FIG. 6: Event signal (interrupt request) and daisy chained event acknowledge (interrupt grant)

1.4 Asynchronous bus transactions

System events

There is another form of communication which requires a physical channel. The behaviour of the running processes will typically be conditionally dependent upon events occurring within the system. Devices must communicate the occurrence of an event to the processor as shown in FIG. 6.

Note that events can occur within the processor as well, For example, the control unit should be capable of detecting an attempt to divide by zero. Such a processor event is typically dealt with by exactly the same mechanism as for system events. The set of system events and that of processor events are collectively known as exceptions.

System events are associated with communication, both internal and external.

Completion or failure of asynchronous communication transactions must be signalled to the processor. A signal that an event has occurred is called an interrupt since it causes the processor to cease executing the "main" program and transfer to an interrupt service routine.

Event protocol

Before a system event can be processed it must first be identified. There are two principal methods…

• Polling

• Vectoring

Event polling means testing each and every event source in some predetermined order (see discussion of event prioritization below). Clearly this will occupy the processor with a task which is not directly getting the system task done.
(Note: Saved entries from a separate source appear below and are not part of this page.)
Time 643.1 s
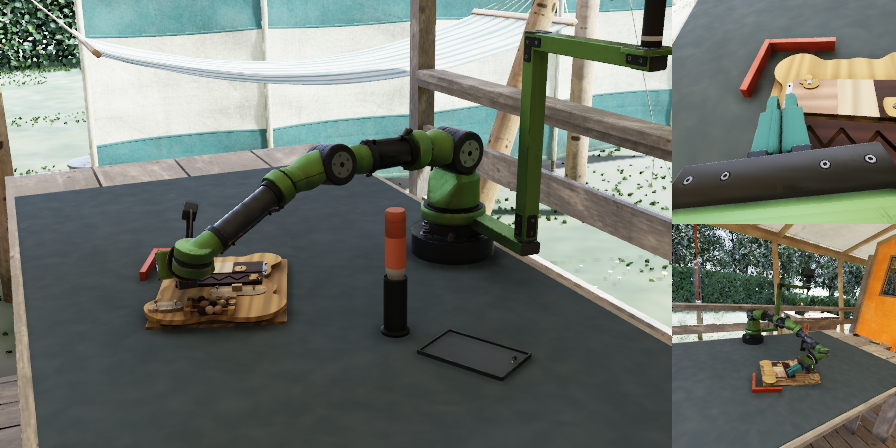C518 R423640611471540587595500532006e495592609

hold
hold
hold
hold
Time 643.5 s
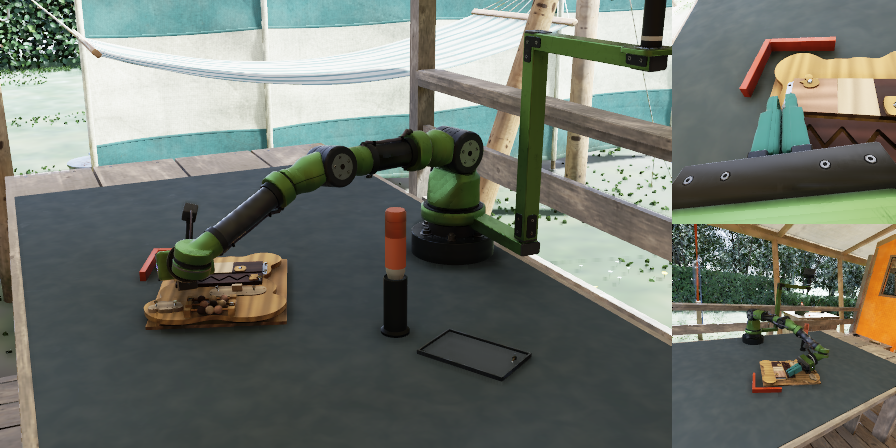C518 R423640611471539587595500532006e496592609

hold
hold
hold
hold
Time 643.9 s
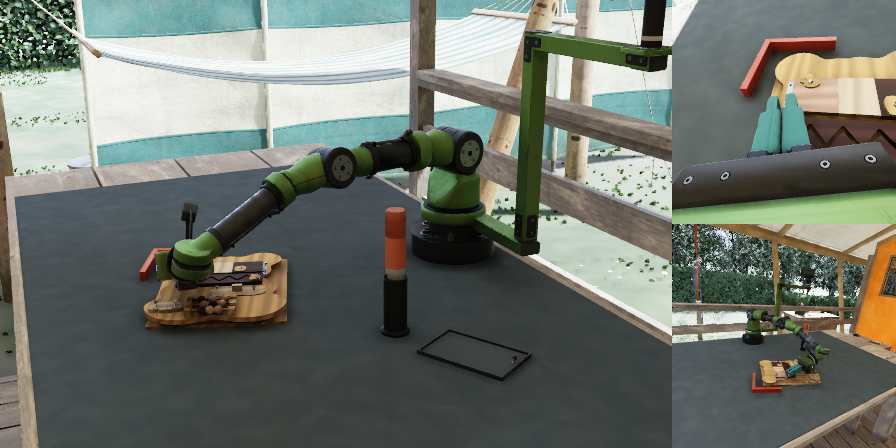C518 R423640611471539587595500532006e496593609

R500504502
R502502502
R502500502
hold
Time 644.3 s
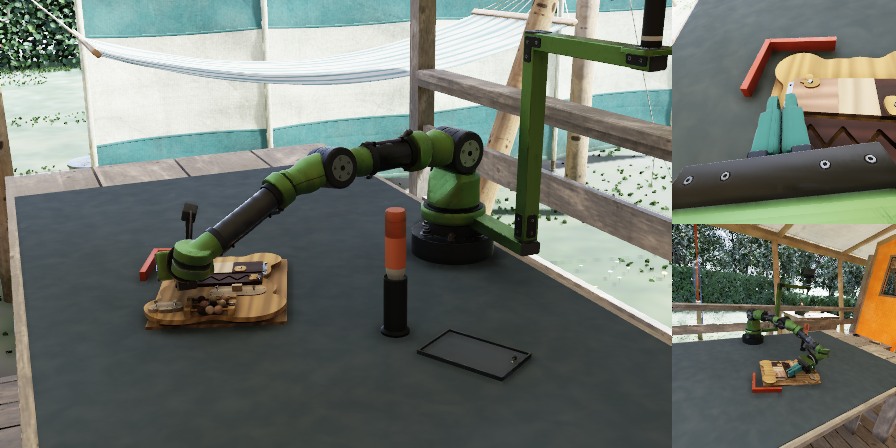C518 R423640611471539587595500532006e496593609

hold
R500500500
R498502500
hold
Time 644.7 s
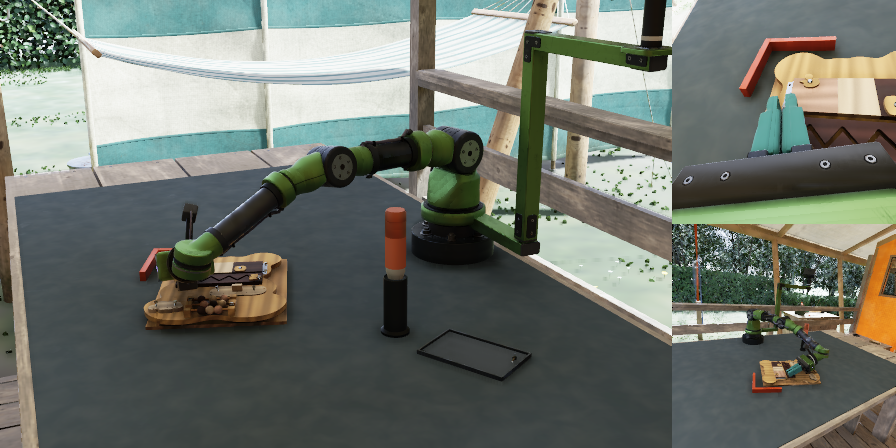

Care must be taken to test the most active sources first to minimize the average time taken to identify an event.

Given a pure signal, there exists no choice but polling to identify an event.

Commonplace in contemporary system architectures is a more sophisticated protocol which includes transmission of the event identity by the source.

Whether or not a running process on the processor will be interrupted or not depends on the event which caused the attempted interrupt. The interrupt signal is thus more properly referred to as an interrupt request. In order to decide whether interruption will indeed occur, the event protocol of the system must include some form of arbitration. If no event is currently being serviced, the request will be successful and an interrupt grant signal be returned.

Thus a complete picture of the required event protocol may now be presented.

There are three phases…

1. Event signal (interrupt request)

2. Event acknowledge (interrupt grant)

3. Event identify (interrupt vector)

The symbol used to identify the event may be chosen so as to also serve as a pointer into a table of pointers to the appropriate interrupt service routines. This table is called the interrupt despatch table. Its location must be known to the processor and hence a base pointer is to be found at either of the following…

• Reserved memory location

• Reserved processor register

The event protocol and its efficient means of vectoring a processor to the required interrupt service routine are depicted in FIG. 7.

[ 6 …as discussed in Section 7.

7. The "main" program may be thought of as a routine executed in response to an interrupt signalling that a reset or boot event has occurred.]

Event arbitration

Event protocols must include some means of deciding which event to service given more than one pending. There are three fundamental schemes…

• FIFO

• Round robin

• Prioritization

FIG. 7: Event identification by vector

FIG. 8: Event prioritization and control using an interrupt control unit (ICU)

Prioritized arbitration is the most simple to implement in hardware and is the one depicted in FIG. 6. Event acknowledge channels are arranged in a daisy chain. Each device passes on any signal received that it does not require itself.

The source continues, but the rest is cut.